Это было забавное зрелище! Бесконечно большие, невероятно значимые числа становились микроскопически ничтожными и потому ненужными, они пренебрежительно отбрасывались в остатке. Десятки улетали в глухую бесконечность и пропадали во мгле. Отрицательные же величины, с которыми встречалась минус единица, под ее влиянием становились положительными и сверкали целомудренной целостностью. Да и сама единица, столкнувшись с суровым минусом, превращалась в прекрасную и могучую цифру Один, которая, умножаясь и делясь, никому не вредила, а лишь прибавляла числам значимость или убавляла спесь. Занятная это была игра и обычным людям недоступная.

В школе мой герой был отличником. Типичным очкастым заморышем, каких классные дамы ставят в пример нерадивым однокашникам. Но учился он через силу, не желая расстраивать нежно любимую мать плохими оценками. В возрасте десяти с половиной лет он, спасаясь от соседского мальчишки, гнавшегося за ним с портфелем («Бей четырехглазого!..» – радостно вопил он, и этот вопль долго еще трепетной болью отзывался в сердце жертвы), попал под машину. Череп треснул. Мало кто из врачей поручился бы, что он проживет более одного-двух дней. Но нашелся в больнице человек с проницательными стальными глазами и холодными белыми руками, который произвел трепанацию, срастил раздробленные участки мозговой ткани – и мальчик ожил. Но стал совершенно другим. Исчезла в нем прежняя бойкость и смешливость, пропал веселый и задорный блеск черных, крупных глаз. Взгляд его потух и обратился внутрь себя. Он стал блестяще решать математические задачи, сразу выдавая ответы, не утруждая себя последовательным выписыванием формул. Ему прочили научное будущее, но увы! Творческая инициативная жилка напрочь утратилась. Он был прирожденным исполнителем.

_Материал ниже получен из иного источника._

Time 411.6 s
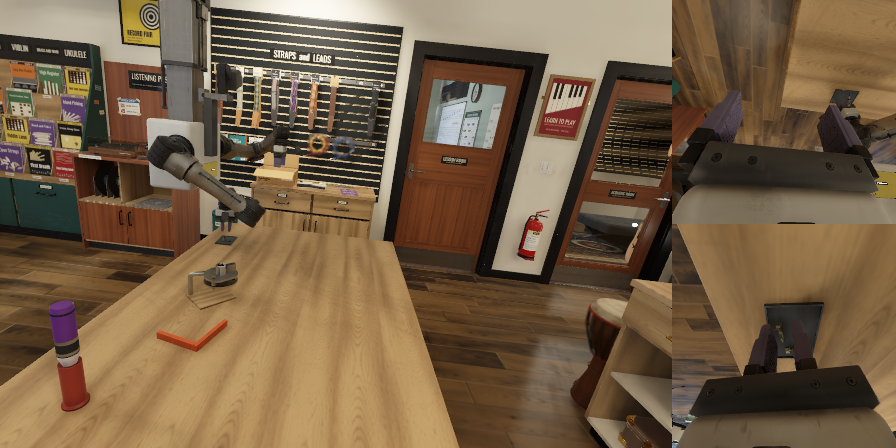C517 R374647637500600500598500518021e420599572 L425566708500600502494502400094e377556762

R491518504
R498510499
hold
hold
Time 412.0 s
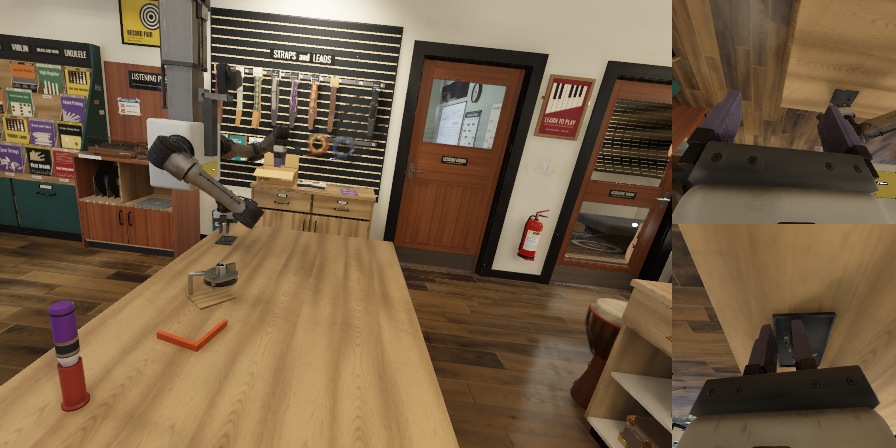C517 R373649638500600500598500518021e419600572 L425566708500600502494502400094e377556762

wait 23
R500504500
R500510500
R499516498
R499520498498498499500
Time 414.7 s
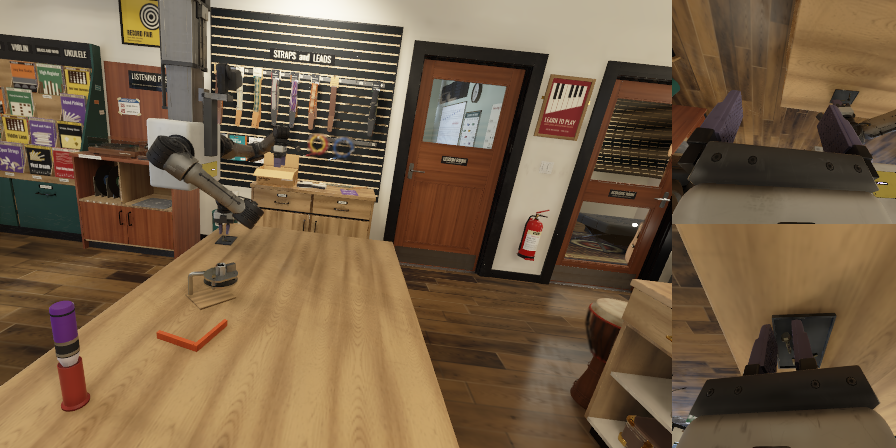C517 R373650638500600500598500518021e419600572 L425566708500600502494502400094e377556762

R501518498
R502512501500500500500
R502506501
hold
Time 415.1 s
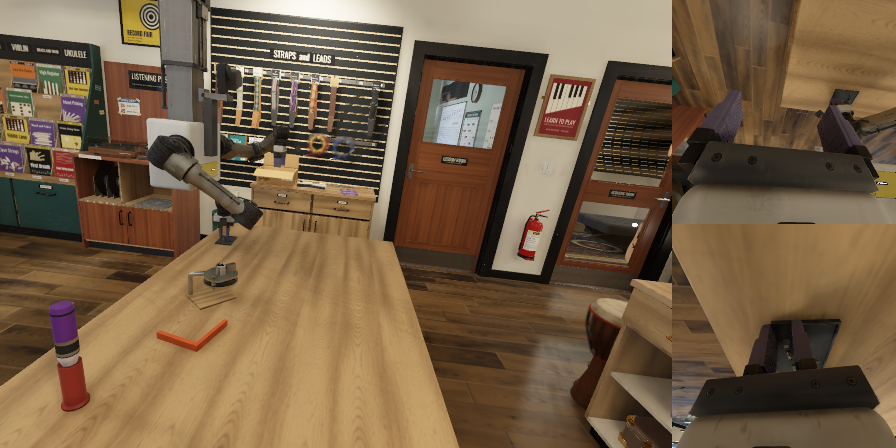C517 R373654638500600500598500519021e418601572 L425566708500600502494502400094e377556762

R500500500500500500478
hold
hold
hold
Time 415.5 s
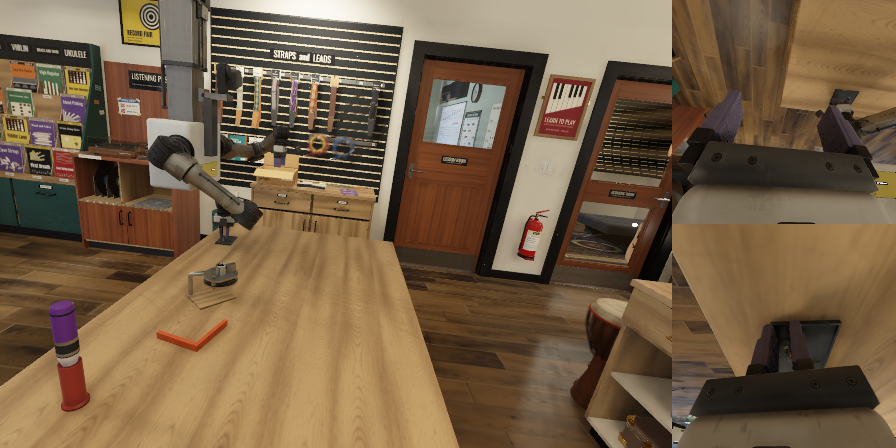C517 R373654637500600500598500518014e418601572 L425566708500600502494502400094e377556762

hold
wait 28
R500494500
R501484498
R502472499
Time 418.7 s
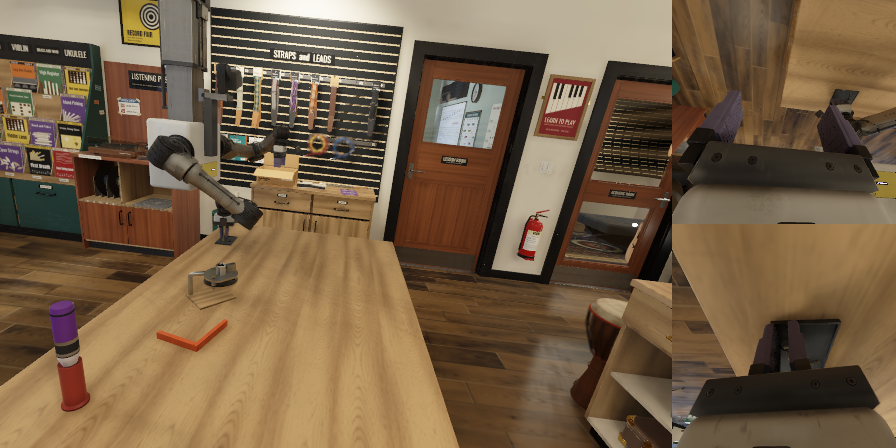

Выполняя желание матери, он поступил в институт и так же примерно учился еще пять лет, закончив курс с красным дипломом. Мать не могла на него нарадоваться. Еще бы: каждая женщина могла бы только позавидовать ей, имеющей такого сына, спокойного, скромного, умного, грамотного, образованного, не пьющего и не курящего, не бабника какого-нибудь, а приличного молодого человека… Потом не столь уж и молодого. Потом и вовсе немолодого… Неизвестно, каким хотела видеть своего сына эта маленькая, некрасивая женщина, безропотная и слабовольная, всю жизнь проработавшая лаборанткой в исследовательском институте; как и от кого она на сороковом году жизни решилась понести и родить его. Будьте уверены, не такой она мечтала видеть свою жизнь и своего сына в годы суровой, полуголодной юности. Невесты, которых она в одно время начала было приглашать, не волновали нашего героя, да и он их, прямо скажем, пугал. Таким образом он на тридцать девятом году жизни заживо похоронил себя на восьмом этаже в изолированном склепе с совмещенным санузлом и смердящим мусоропроводом у самой двери.

Если не принимать во внимание грохота рок-музыки, доносящегося с девятого этажа, вечных скандалов за стеной слева, рева младенцев за стеной справа и звуков нескончаемого ремонта на седьмом этаже, можно было бы сказать, что в комнате этой царила относительная тишина. Молчали стареющие ходики в виде кошачьей морды с бегающими глазами, остановленные в скорбный час материнской кончины. Тихо, очень деликатно поскрипывал шкаф, в стародавние времена прозванный «славянским», угрюм и недвижим был его одногодок-стол. Порою чуть потрескивали обои, и то одна, то другая полосы отваливались и падали на пол. Тогда человек со вздохом вставал и принимался лепить их на стены силикатным клеем.

– Хозяин…

Он вздрогнул. Голос этот родился в нем самом и прозвучал в мозгу тихо и отчетливо.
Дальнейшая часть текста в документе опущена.